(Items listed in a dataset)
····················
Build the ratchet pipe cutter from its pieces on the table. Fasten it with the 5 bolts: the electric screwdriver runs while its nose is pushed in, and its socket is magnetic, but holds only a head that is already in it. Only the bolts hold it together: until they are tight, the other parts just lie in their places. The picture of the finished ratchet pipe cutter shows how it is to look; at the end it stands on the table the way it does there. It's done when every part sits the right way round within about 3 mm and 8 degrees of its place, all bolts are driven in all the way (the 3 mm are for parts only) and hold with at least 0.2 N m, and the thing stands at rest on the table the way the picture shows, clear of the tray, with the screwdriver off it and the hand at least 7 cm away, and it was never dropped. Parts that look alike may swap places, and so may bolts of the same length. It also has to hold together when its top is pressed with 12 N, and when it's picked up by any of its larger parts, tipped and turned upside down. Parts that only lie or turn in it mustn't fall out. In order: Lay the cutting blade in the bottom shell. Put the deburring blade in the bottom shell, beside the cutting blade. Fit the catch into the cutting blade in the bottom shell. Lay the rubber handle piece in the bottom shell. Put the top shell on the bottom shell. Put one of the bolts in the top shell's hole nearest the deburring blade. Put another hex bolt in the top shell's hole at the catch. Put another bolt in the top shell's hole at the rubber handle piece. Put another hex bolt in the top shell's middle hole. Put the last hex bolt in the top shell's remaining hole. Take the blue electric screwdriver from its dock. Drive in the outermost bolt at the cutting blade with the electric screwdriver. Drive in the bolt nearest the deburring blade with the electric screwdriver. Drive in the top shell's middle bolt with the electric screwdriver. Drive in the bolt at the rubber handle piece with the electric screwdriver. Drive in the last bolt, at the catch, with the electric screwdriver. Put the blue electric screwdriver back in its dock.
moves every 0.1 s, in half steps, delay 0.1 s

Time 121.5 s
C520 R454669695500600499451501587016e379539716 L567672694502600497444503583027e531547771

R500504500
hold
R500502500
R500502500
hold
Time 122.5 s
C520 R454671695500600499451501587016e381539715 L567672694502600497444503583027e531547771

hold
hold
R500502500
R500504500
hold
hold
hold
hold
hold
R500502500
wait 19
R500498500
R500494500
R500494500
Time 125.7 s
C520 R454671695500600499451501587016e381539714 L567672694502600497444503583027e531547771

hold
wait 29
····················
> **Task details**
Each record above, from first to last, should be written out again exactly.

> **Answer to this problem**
Build the ratchet pipe cutter from its pieces on the table. Fasten it with the 5 bolts: the electric screwdriver runs while its nose is pushed in, and its socket is magnetic, but holds only a head that is already in it. Only the bolts hold it together: until they are tight, the other parts just lie in their places. The picture of the finished ratchet pipe cutter shows how it is to look; at the end it stands on the table the way it does there. It's done when every part sits the right way round within about 3 mm and 8 degrees of its place, all bolts are driven in all the way (the 3 mm are for parts only) and hold with at least 0.2 N m, and the thing stands at rest on the table the way the picture shows, clear of the tray, with the screwdriver off it and the hand at least 7 cm away, and it was never dropped. Parts that look alike may swap places, and so may bolts of the same length. It also has to hold together when its top is pressed with 12 N, and when it's picked up by any of its larger parts, tipped and turned upside down. Parts that only lie or turn in it mustn't fall out. In order: Lay the cutting blade in the bottom shell. Put the deburring blade in the bottom shell, beside the cutting blade. Fit the catch into the cutting blade in the bottom shell. Lay the rubber handle piece in the bottom shell. Put the top shell on the bottom shell. Put one of the bolts in the top shell's hole nearest the deburring blade. Put another hex bolt in the top shell's hole at the catch. Put another bolt in the top shell's hole at the rubber handle piece. Put another hex bolt in the top shell's middle hole. Put the last hex bolt in the top shell's remaining hole. Take the blue electric screwdriver from its dock. Drive in the outermost bolt at the cutting blade with the electric screwdriver. Drive in the bolt nearest the deburring blade with the electric screwdriver. Drive in the top shell's middle bolt with the electric screwdriver. Drive in the bolt at the rubber handle piece with the electric screwdriver. Drive in the last bolt, at the catch, with the electric screwdriver. Put the blue electric screwdriver back in its dock.
moves every 0.1 s, in half steps, delay 0.1 s

Time 121.5 s
C520 R454669695500600499451501587016e379539716 L567672694502600497444503583027e531547771

R500504500
hold
R500502500
R500502500
hold
Time 122.5 s
C520 R454671695500600499451501587016e381539715 L567672694502600497444503583027e531547771

hold
hold
R500502500
R500504500
hold
hold
hold
hold
hold
R500502500
wait 19
R500498500
R500494500
R500494500
Time 125.7 s
C520 R454671695500600499451501587016e381539714 L567672694502600497444503583027e531547771

hold
wait 29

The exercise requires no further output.